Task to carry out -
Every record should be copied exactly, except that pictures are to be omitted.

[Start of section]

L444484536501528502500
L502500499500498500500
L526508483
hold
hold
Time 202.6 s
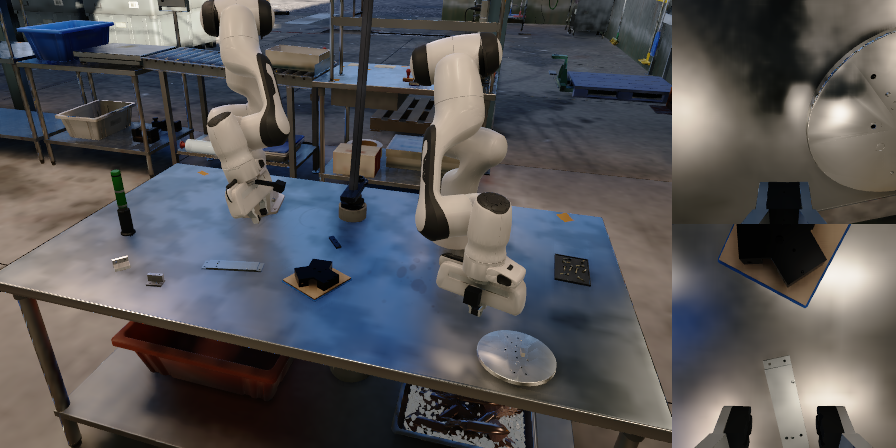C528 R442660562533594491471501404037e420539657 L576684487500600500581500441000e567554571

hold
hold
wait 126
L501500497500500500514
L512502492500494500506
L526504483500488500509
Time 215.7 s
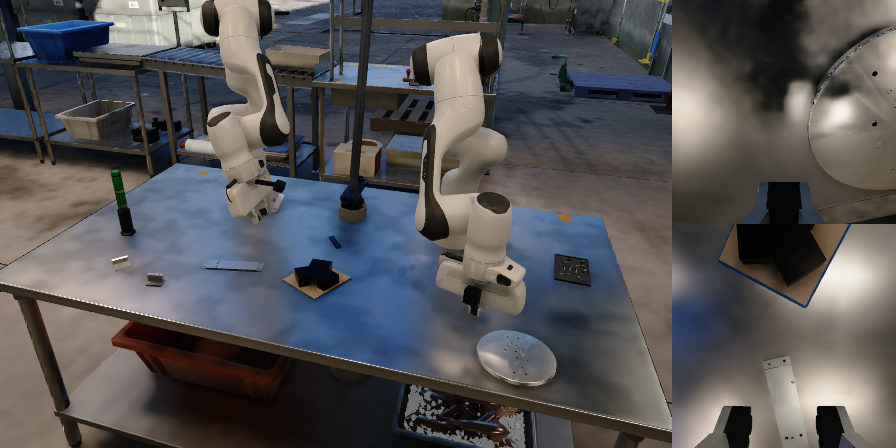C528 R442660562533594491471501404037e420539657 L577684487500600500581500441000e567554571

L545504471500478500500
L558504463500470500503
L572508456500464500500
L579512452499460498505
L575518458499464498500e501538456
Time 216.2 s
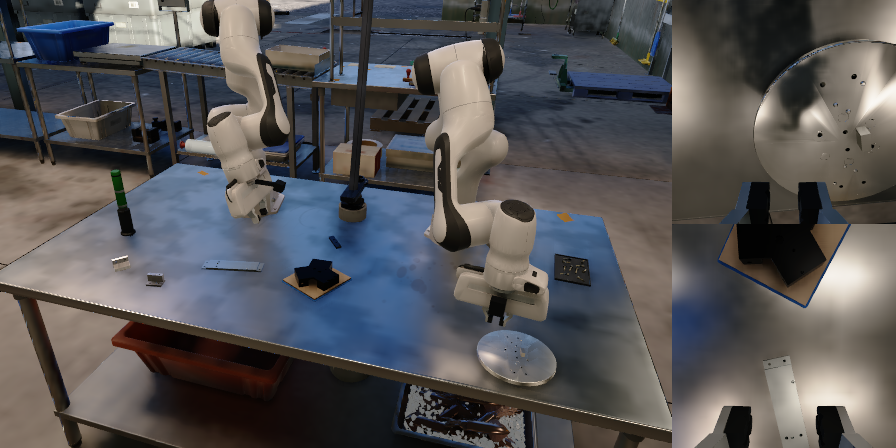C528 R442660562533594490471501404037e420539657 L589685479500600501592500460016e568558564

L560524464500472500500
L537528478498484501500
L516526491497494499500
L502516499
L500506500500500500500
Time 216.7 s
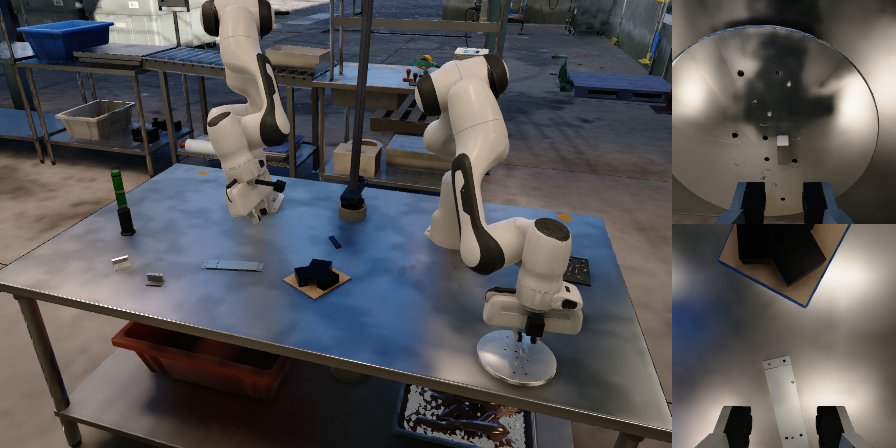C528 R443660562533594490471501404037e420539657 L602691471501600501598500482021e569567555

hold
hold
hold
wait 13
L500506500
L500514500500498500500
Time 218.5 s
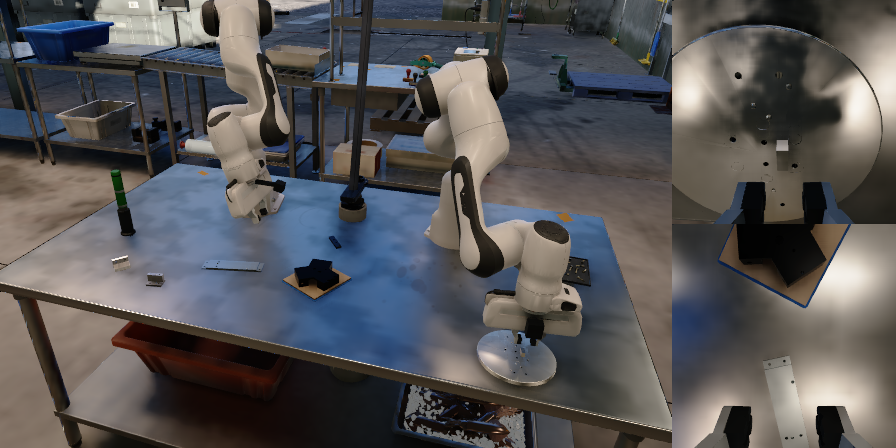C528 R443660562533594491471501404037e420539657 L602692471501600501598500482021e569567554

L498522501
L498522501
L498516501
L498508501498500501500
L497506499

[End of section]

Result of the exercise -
L444484536501528502500
L502500499500498500500
L526508483
hold
hold
Time 202.6 s
C528 R442660562533594491471501404037e420539657 L576684487500600500581500441000e567554571

hold
hold
wait 126
L501500497500500500514
L512502492500494500506
L526504483500488500509
Time 215.7 s
C528 R442660562533594491471501404037e420539657 L577684487500600500581500441000e567554571

L545504471500478500500
L558504463500470500503
L572508456500464500500
L579512452499460498505
L575518458499464498500e501538456
Time 216.2 s
C528 R442660562533594490471501404037e420539657 L589685479500600501592500460016e568558564

L560524464500472500500
L537528478498484501500
L516526491497494499500
L502516499
L500506500500500500500
Time 216.7 s
C528 R443660562533594490471501404037e420539657 L602691471501600501598500482021e569567555

hold
hold
hold
wait 13
L500506500
L500514500500498500500
Time 218.5 s
C528 R443660562533594491471501404037e420539657 L602692471501600501598500482021e569567554

L498522501
L498522501
L498516501
L498508501498500501500
L497506499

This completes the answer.